Imposed under the National Defense Authorization Act (NDAA), signed into law late last year, the sanctions are aimed at pressurizing Tehran to end activities which Western governments suspect are designed to acquire a nuclear weapons capability,

The NDAA makes provision for exemptions – for a potentially renewable period of 180 days – in the case of countries that have reduced their purchases of Iranian oil “significantly,” and Clinton said that now applied to China as well as to Singapore.

They bring to 20 the total number of countries granted waivers by the administration since March, including top customers China, Japan, India, South Korea and Italy.

“Their cumulative actions are a clear demonstration to Iran’s government that Iran’s continued violation of its international nuclear obligations carries an enormous economic cost,” Clinton said in Thursday’s statement.

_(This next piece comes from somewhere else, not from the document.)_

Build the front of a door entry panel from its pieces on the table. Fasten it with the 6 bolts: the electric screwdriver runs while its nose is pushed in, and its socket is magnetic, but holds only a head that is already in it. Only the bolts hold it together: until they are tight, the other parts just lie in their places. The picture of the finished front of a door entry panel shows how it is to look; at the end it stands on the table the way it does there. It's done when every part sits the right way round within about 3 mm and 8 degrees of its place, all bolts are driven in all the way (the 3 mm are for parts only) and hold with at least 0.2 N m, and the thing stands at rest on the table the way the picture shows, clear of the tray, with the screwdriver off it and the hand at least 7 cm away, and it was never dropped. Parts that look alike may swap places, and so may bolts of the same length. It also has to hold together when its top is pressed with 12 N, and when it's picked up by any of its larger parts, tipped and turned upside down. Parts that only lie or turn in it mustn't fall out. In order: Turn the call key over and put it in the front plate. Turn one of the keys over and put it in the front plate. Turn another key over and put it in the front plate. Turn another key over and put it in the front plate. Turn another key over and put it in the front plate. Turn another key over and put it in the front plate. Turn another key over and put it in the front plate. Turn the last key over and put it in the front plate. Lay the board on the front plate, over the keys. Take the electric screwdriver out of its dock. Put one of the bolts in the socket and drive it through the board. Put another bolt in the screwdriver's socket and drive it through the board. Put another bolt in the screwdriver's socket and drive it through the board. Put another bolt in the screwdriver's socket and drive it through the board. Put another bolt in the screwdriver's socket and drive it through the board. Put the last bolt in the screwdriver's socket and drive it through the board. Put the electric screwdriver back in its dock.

She cited International Energy Agency figures showing that  Iran’s crude oil exports have dropped to roughly 1.5 million barrels per day from 2.5 million bpd last year – amounting to almost $8 billion in lost revenues every quarter.

China has consistently rejected unilateral sanctions – that is, any that are not mandated by the U.N. Security Council on which it has a veto – characterizing them as an affront to the targeted country’s sovereignty.

Chinese foreign ministry spokesman Hong Lei just a week ago said China’s buying of Iranian oil was “fully reasonable and legitimate” and based on China’s economic needs.

Yet hours before she issued the notice Thursday, Clinton suggested that China’s position on sanctions was not totally rigid.

“China and Singapore both share our goals of preventing Iran from acquiring a nuclear weapon, and they appreciate that international sanctions and the pressure that these sanctions have brought to bear on the Iranian economy have been a key aspect of our dual-track policy over the years,” she said during a visit to Latvia.

“Both countries have announced steps that they have taken already in their own national interest to move on this important matter, and we’re continuing to discuss and gather additional data on the implications of those steps.”

‘Strategic calculus’

Dubowitz linked the decision to exempt China to the administration’s desire not to risk losing unity among the so-called P5+1 group – permanent Security Council members the U.S., Britain, France, Russia and China plus Germany – which is leading diplomatic efforts to resolve the nuclear standoff.

“While the administration wants to maintain P5+1 unity, and probably doesn’t want to get into a major diplomatic fight with Beijing by sanctioning state-owned Chinese banks, Congress will insist on aggressive enforcement if Beijing doesn’t play ball,” he said.

Dubowitz recommended that in the next round, the targeted reduction in Iranian oil purchasers should be more than doubled, at 40 percent.

“Oil markets are much more liquid and can manage a more aggressive reduction in Iranian oil sales as long as the Saudis maintain current production,” he explained.

“Iranian nuclear physics is beating western economic pressure and the Iranian regime doesn't yet fear U.S. military power,” Dubowitz concluded. “The administration has very little time to change that strategic calculus.”

The 20 countries now exempt from sanctions are Belgium, Britain, China, the Czech Republic, France, Germany, Greece, India, Malaysia, Italy, Japan, the Netherlands, Poland, Singapore, South Africa, South Korea, Spain, Sri Lanka, Taiwan and Turkey.

July 1 sees the beginning of a European Union embargo on Iranian crude oil, including a ban on E.U. insurance firms providing coverage for tankers carrying Iranian oil.

The majority of the world’s tankers are covered by insurance groups based in London, and so would be affected by the E.U. ban.

“When the European Union oil embargo goes into effect July 1, Iran’s leaders will understand even more fully the urgency of the choice they face and the unity of the international community,” Clinton said in her statement.